Differences and indifference.

Gilroy

It’s different this time.

This time when I close my eyes I keep seeing the same photo of Stephen Romero, his head resting comfortably on his forearms, a satisfied smile on his face as he looks up past his birthday cake, the cake with the candle shaped like the number 6, the age he was when the photo was taken, the age he never lived past. This time I find myself imagining the photo I would use if he were mine and had been so senselessly stolen from me and how I would need to introduce him to a world of people who never knew his name until the moment after he was fed to our molten semiautomatic demon gods.
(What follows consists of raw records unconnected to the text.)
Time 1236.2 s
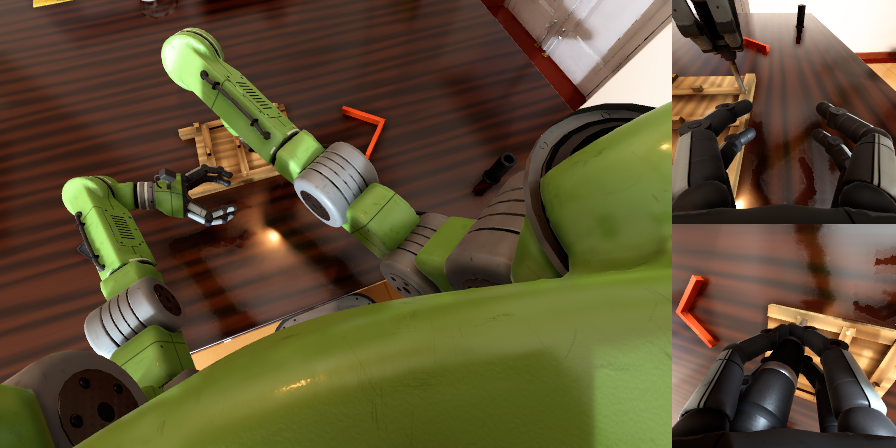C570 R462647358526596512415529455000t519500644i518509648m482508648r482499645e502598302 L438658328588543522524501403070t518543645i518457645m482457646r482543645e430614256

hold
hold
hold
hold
This time there were only three dead and twelve wounded which means that this time doesn’t technically achieve the threshold for an official mass shooting, which involves at least four dead, a threshold that was adopted arbitrarily because America needed to establish some kind of baseline lest we name every one of our shootings the exact same type of horror. This time three of the survivors had also survived the Las Vegas shooting, an event that was also survived by someone who died at the Thousand Oaks shooting.
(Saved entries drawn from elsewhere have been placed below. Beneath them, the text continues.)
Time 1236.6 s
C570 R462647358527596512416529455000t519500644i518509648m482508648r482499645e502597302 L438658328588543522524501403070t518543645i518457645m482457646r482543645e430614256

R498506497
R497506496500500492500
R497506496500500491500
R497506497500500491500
This time the shooter referenced a work of white supremacist literature written by an author whose nom de plume was so over-the-top and self-important that it would never make it past the notepad of most fantasy novelists, and this detail is carefully brushed beneath the fancy rugs of the firearm industry’s paid protectors. This time witnesses overheard the shooter reply to the plea “why are you doing this?” with an answer of “because I’m really angry,” a statement chilling in its frankness as well as its banality, a statement that highlights the lie of our dismissive insistence that a nebulous “mental illness” is to blame, when the homicides happen most often because somebody was angry at something or someone else, angry at the world for not conforming to their expectations, angry at a companion for refusing to satisfy their wants, angry at themselves for their own inadequacies, and in that rage they attempt to compensate by claiming for themselves the easiest and most dramatic power they can buy. And they can always buy it. Somebody somewhere is only too happy to sell it to them and then pay lip service to contrition when their merchandise is used to shatter dozens if not hundreds of lives in a span of seconds.
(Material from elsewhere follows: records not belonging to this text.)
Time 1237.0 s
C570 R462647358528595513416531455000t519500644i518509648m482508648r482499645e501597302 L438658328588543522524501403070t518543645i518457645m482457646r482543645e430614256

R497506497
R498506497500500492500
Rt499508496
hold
This time the discussion seems to move on from the tragedy so quickly that I wonder if there’s something wrong with me for continuing to dwell on it less than a week later, if there’s something wrong with me for being unable to get Stephen Romero’s face off the backs of my eyelids. This time I am briefly upset with myself for forgetting the name of Ryland Ward, the seven year-old victim of the Sutherland Springs shooting, who has survived and returned home but is never getting back the full use of his left arm or the step-mother and step-sisters who died in the church sitting next to him.

I can’t keep writing this essay. I’ve written so many versions of this essay over so many years and sometimes it’s not an essay but a monologue and sometimes it’s not a monologue but a long and modulated keening and I can say that it’s different this time but it never seems different enough.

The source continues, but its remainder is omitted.